This week

This week brought some mixed results, but mostly positive (dare I say). The good: getting GPS traces and trying to use them for “scoring” out-of-segment walkability seems to work pretty well, I think. The main problem is testing it properly, because the generation/compilation of h3 polygons with averaged TESSERA embeddings takes a ton of time, and so covering large areas is quite painful. The not necessarily so positive results: I made progress with reconstructing the hedgehog steps in the ABM, but it still somehow is dependent on some manually set parameters.

Hedgehogs

alt text
How have I only discovered this? (unfortunately not an ad, but could be...)

Reconstructing the steps from the iSSA coefficients somehow turned out to be quite tricky. Especially balancing the step length (and turning angle) coefficients and the landscape preference coefficients. Reconstructing the coefficients with no manually-set parameters intervention results in sometimes questionable results down the line, as the agents occasionally tend to overemphasize either one of the two co-variate categories. Therefore, it seems that some simple (currently done with one coefficient) manual fitting can be helpful, to guide the probabilities in next step selection.

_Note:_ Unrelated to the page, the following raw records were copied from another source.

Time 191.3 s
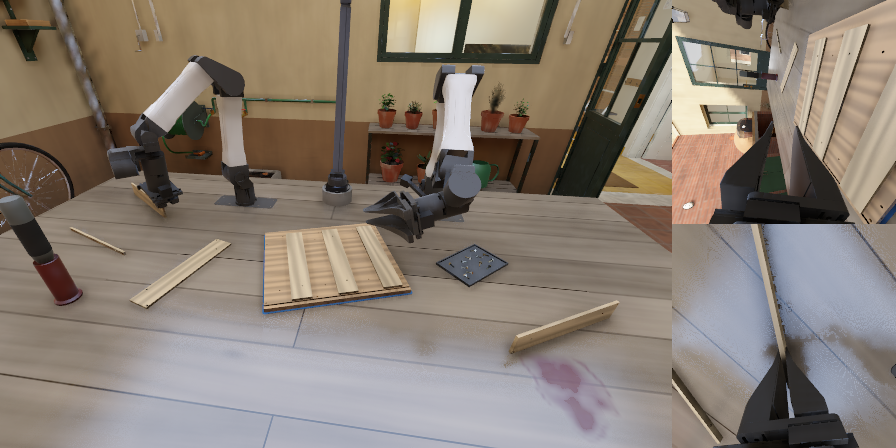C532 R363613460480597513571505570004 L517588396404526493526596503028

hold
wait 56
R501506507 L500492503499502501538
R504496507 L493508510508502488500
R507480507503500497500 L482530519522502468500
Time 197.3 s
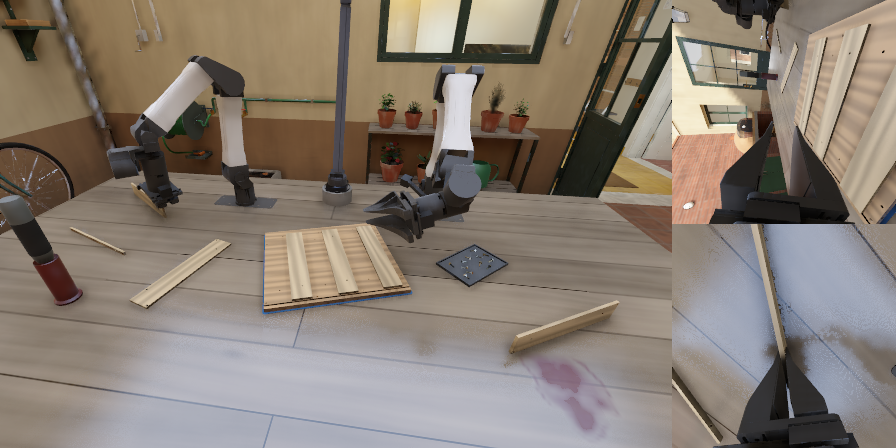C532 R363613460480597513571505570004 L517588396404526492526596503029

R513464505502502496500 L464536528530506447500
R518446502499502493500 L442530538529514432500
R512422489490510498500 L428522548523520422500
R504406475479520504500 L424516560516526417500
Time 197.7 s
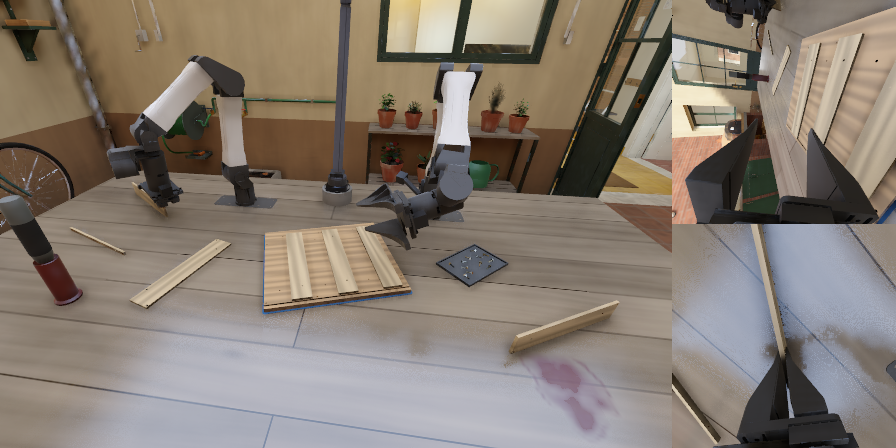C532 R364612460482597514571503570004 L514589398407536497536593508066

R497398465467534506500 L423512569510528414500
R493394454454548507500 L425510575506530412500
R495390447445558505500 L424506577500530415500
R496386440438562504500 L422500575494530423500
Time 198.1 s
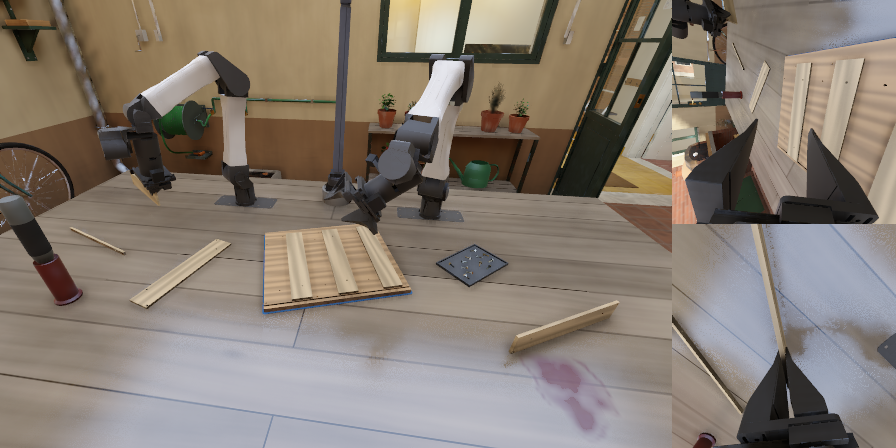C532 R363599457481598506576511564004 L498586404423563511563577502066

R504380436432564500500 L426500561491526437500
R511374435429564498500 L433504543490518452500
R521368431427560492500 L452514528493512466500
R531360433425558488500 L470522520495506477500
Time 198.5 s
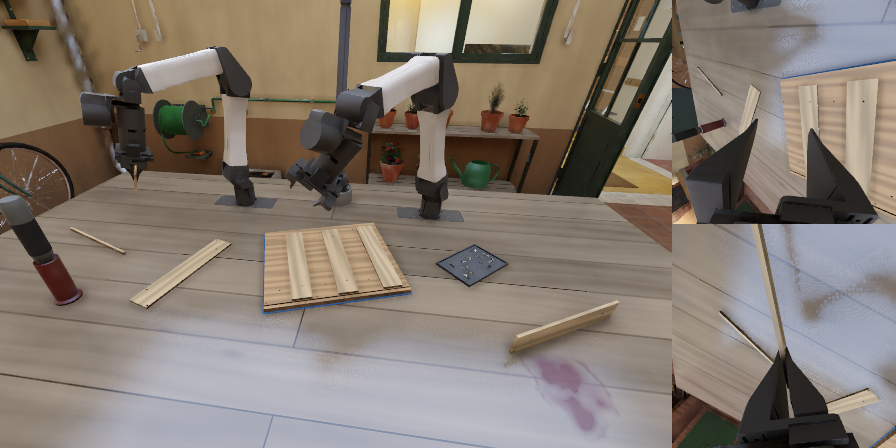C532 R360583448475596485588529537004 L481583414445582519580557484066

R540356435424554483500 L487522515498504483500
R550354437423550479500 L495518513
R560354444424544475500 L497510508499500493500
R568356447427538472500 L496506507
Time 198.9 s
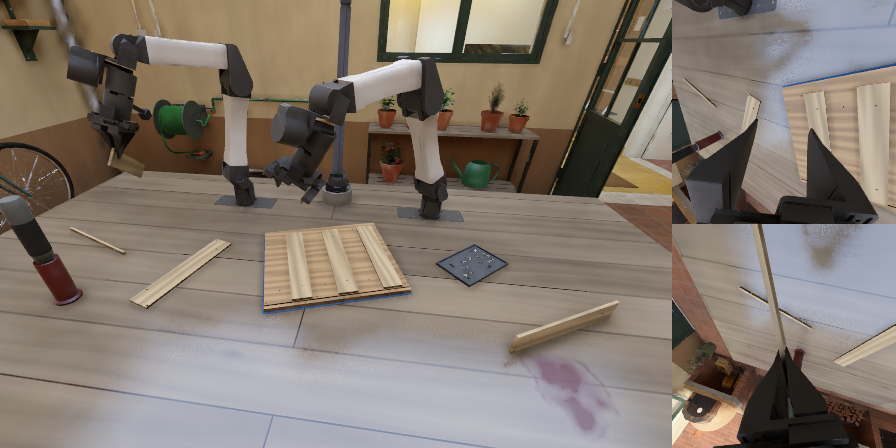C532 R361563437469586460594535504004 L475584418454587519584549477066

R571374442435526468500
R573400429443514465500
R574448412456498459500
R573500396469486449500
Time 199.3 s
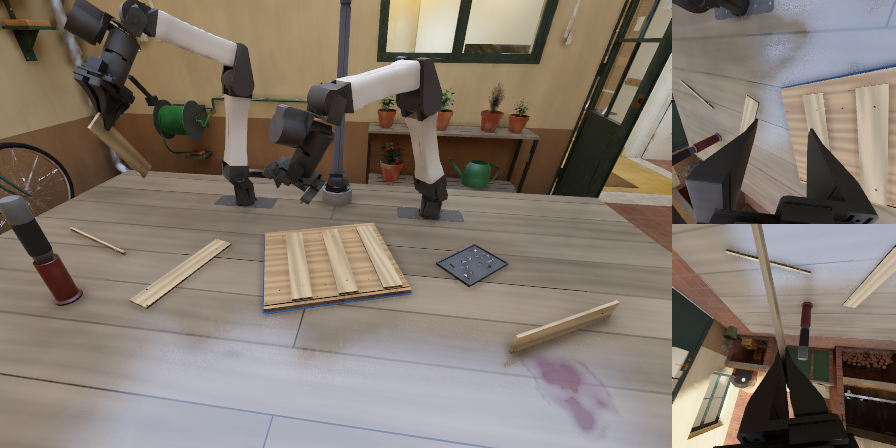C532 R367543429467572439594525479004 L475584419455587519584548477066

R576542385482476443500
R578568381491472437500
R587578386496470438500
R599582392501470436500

Out-of-segment walkability

Seemingly good progress has been done with the out-of-segment walkability scoring. To summarize what I described last time: I have been working with GPS traces from Openstreetmap (particularly from Cambridge and parts of London) sufficiently remote from known segments (so that it can be assumed they’re not only out-of-segment traces, but that they’re on foot traces) to gather where people have been walking. Since I obviously don’t have negative examples, I’ve focused on relative, similarity-based scoring. As I noted in the introduction - this seems to work well, but it is tough to evaluate, as the generation is really quite slow on my computer.

alt text
alt text
Parker's Piece (Cambridge) out-of-segment walkability, with KNN.
alt text
alt text
Part of Jesus Green (Cambridge) out-of-segment walkability, with KNN.
alt text
alt text
Corner of St. Johns (Cambridge) out-of-segment walkability, with KNN. - should probably loosen up the OSM-based barrier filtering a bit.

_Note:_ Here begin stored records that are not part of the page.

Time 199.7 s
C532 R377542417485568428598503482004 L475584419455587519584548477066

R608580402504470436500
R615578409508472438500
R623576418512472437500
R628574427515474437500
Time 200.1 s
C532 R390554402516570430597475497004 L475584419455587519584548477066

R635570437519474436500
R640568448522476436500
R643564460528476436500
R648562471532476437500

I still have some ideas about fitting the models/optimizing the parameters, so this might get better. Should definitely run and compile a larger area overnight, so that I have more to work with and more to evaluate.

Transferred to the Hedgehogs

Somehow, even though it is pretty obvious, I haven’t really realized/haven’t pursued a similar approach applied to the hedgehogs. However, running everything on the same resolution (14 out of 15) takes forever, and one degree lower resolution, the scoring takes hours. I need to figure out if there’s any place/way to run this faster. However, I at least ran scoring with h3 resolution of 11. I added radial sampling to the hexagons, with seven additional points within each polygon.

alt text
alt text
Same approach applied to hedgehogs. Intriguing...

Bramble Hunting

Next Monday, the plan is to go hunting for brambles around Cambridge, as I 1) largely lost confidence in the iNaturalist data, and 2) lost a some of my confidence in my TESSERA-based bramble detection model. With some verified data, I could see how good the existing model actually is, or try quickly creating a new, few-shot model. I need to get things ready for the weekend though, so that we can test it/use it to guide our ‘hunting’ one the go.